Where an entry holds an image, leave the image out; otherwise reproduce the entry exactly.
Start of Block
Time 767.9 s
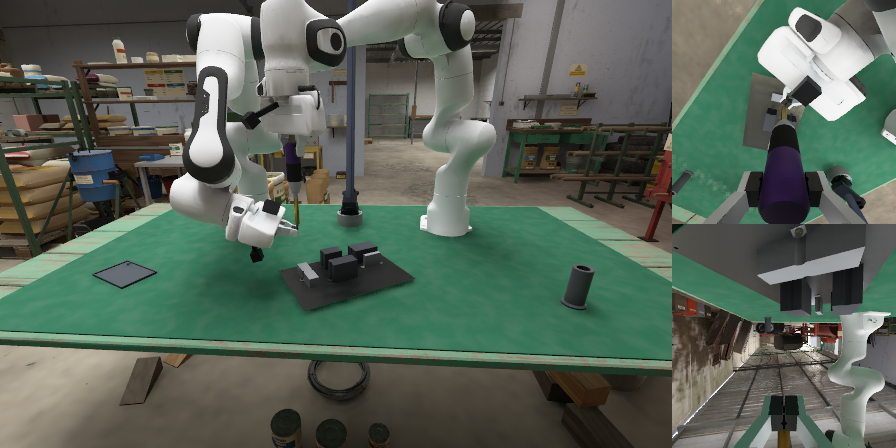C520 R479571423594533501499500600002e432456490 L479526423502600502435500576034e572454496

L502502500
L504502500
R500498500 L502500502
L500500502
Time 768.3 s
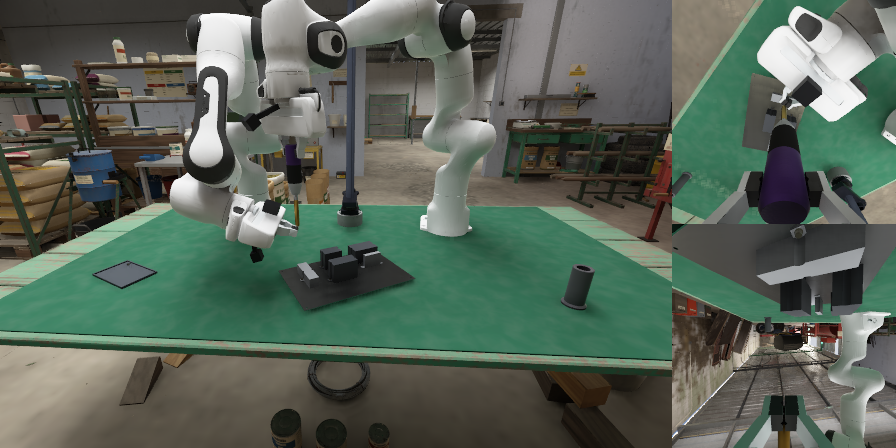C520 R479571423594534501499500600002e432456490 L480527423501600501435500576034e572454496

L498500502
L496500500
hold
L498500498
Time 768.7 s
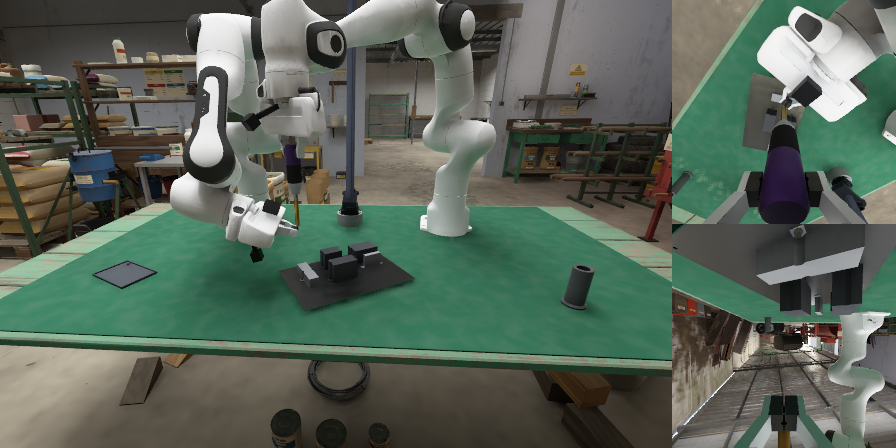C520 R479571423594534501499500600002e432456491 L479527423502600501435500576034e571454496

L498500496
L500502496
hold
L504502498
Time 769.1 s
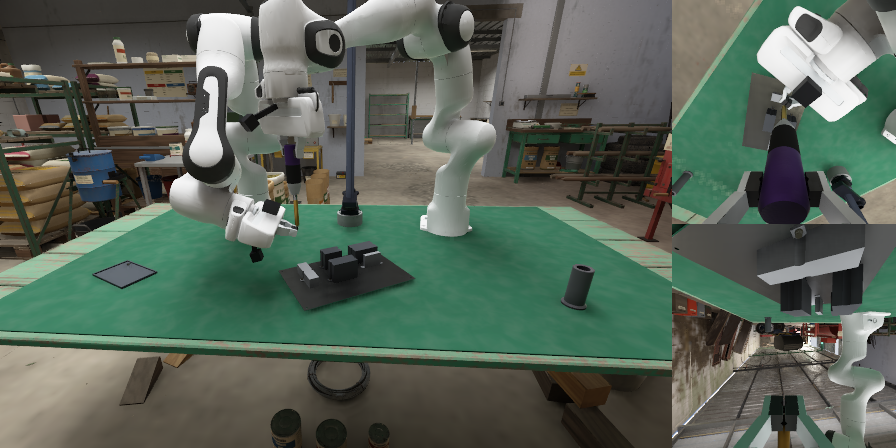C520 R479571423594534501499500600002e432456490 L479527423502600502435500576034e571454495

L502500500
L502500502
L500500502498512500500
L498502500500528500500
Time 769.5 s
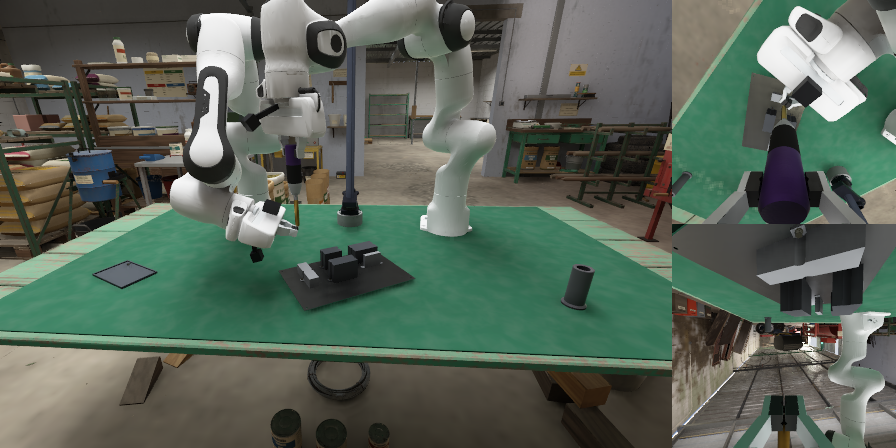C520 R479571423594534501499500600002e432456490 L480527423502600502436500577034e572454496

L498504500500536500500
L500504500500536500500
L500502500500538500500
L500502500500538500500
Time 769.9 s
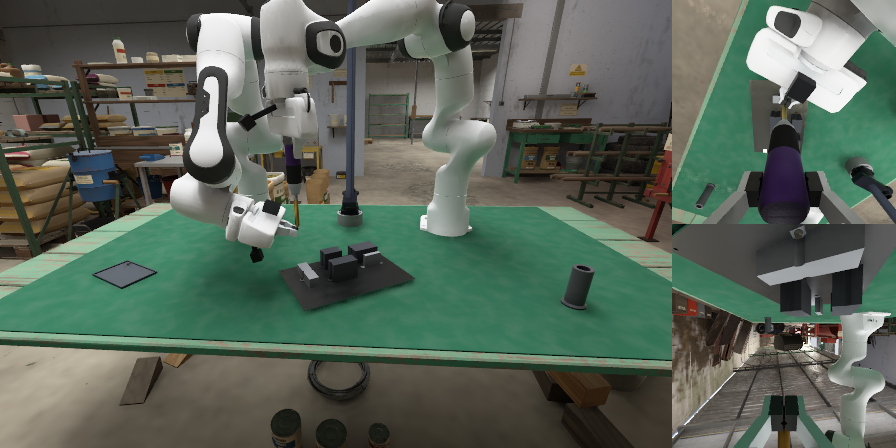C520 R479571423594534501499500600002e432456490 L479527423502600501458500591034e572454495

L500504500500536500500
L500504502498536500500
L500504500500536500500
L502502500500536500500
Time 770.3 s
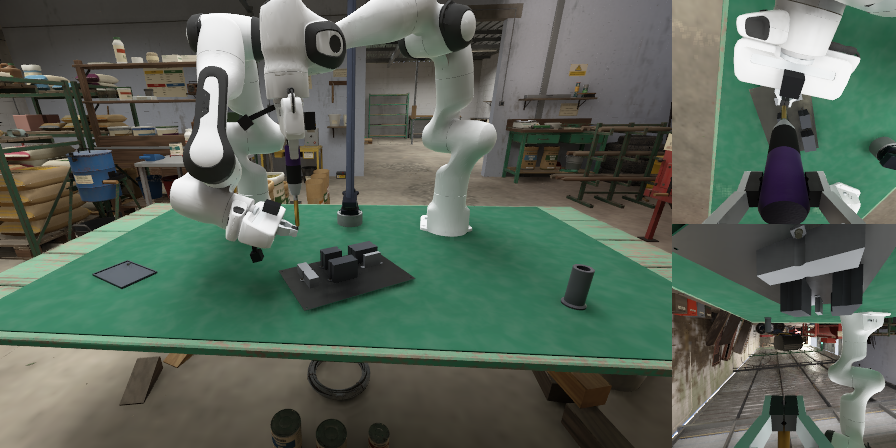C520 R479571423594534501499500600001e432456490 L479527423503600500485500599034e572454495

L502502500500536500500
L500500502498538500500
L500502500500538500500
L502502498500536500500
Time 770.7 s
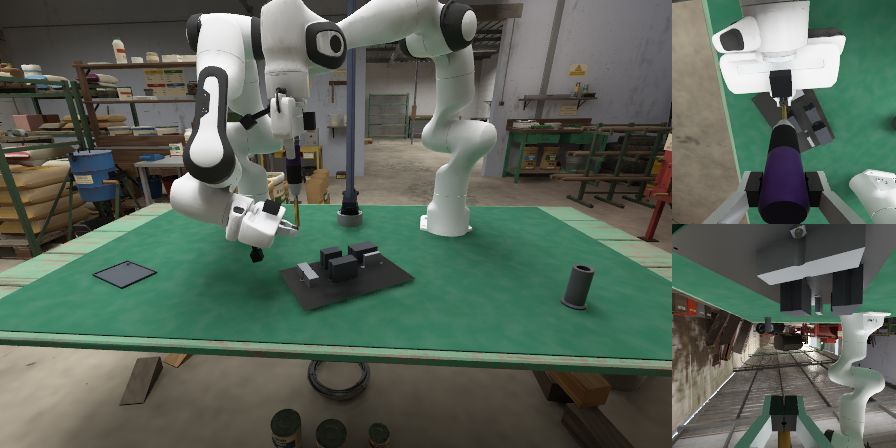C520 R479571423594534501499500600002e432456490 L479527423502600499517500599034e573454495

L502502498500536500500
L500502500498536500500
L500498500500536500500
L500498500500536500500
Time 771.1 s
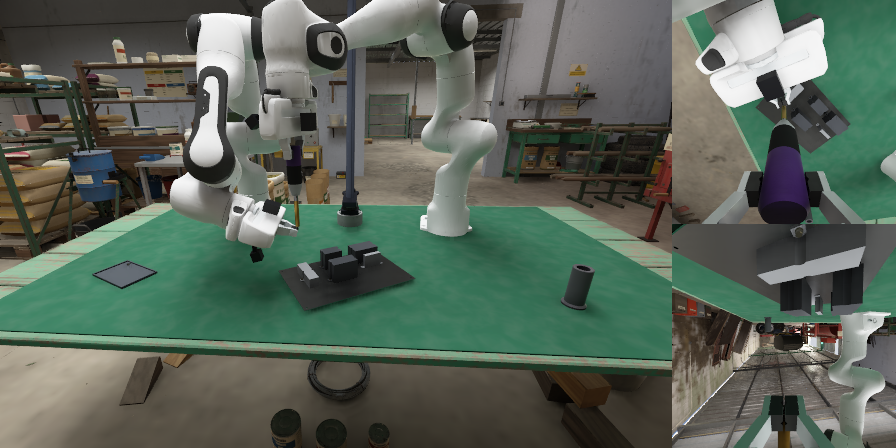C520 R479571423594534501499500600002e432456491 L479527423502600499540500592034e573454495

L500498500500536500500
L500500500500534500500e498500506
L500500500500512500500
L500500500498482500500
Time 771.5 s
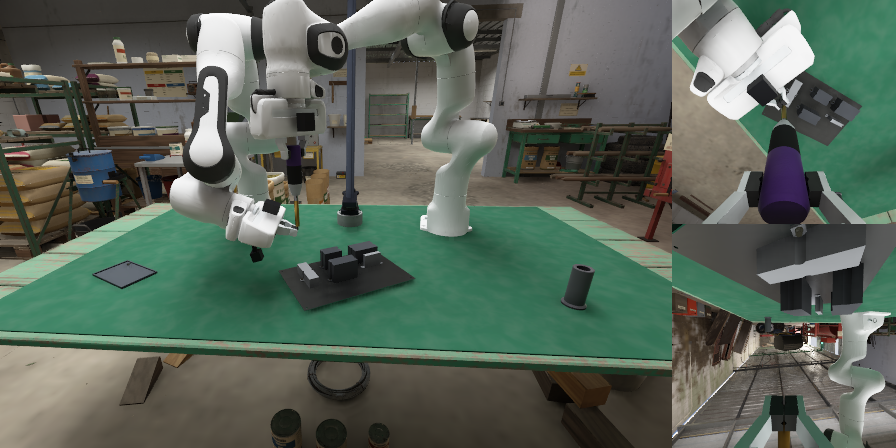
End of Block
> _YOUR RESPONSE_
Time 767.9 s
C520 R479571423594533501499500600002e432456490 L479526423502600502435500576034e572454496

L502502500
L504502500
R500498500 L502500502
L500500502
Time 768.3 s
C520 R479571423594534501499500600002e432456490 L480527423501600501435500576034e572454496

L498500502
L496500500
hold
L498500498
Time 768.7 s
C520 R479571423594534501499500600002e432456491 L479527423502600501435500576034e571454496

L498500496
L500502496
hold
L504502498
Time 769.1 s
C520 R479571423594534501499500600002e432456490 L479527423502600502435500576034e571454495

L502500500
L502500502
L500500502498512500500
L498502500500528500500
Time 769.5 s
C520 R479571423594534501499500600002e432456490 L480527423502600502436500577034e572454496

L498504500500536500500
L500504500500536500500
L500502500500538500500
L500502500500538500500
Time 769.9 s
C520 R479571423594534501499500600002e432456490 L479527423502600501458500591034e572454495

L500504500500536500500
L500504502498536500500
L500504500500536500500
L502502500500536500500
Time 770.3 s
C520 R479571423594534501499500600001e432456490 L479527423503600500485500599034e572454495

L502502500500536500500
L500500502498538500500
L500502500500538500500
L502502498500536500500
Time 770.7 s
C520 R479571423594534501499500600002e432456490 L479527423502600499517500599034e573454495

L502502498500536500500
L500502500498536500500
L500498500500536500500
L500498500500536500500
Time 771.1 s
C520 R479571423594534501499500600002e432456491 L479527423502600499540500592034e573454495

L500498500500536500500
L500500500500534500500e498500506
L500500500500512500500
L500500500498482500500
Time 771.5 s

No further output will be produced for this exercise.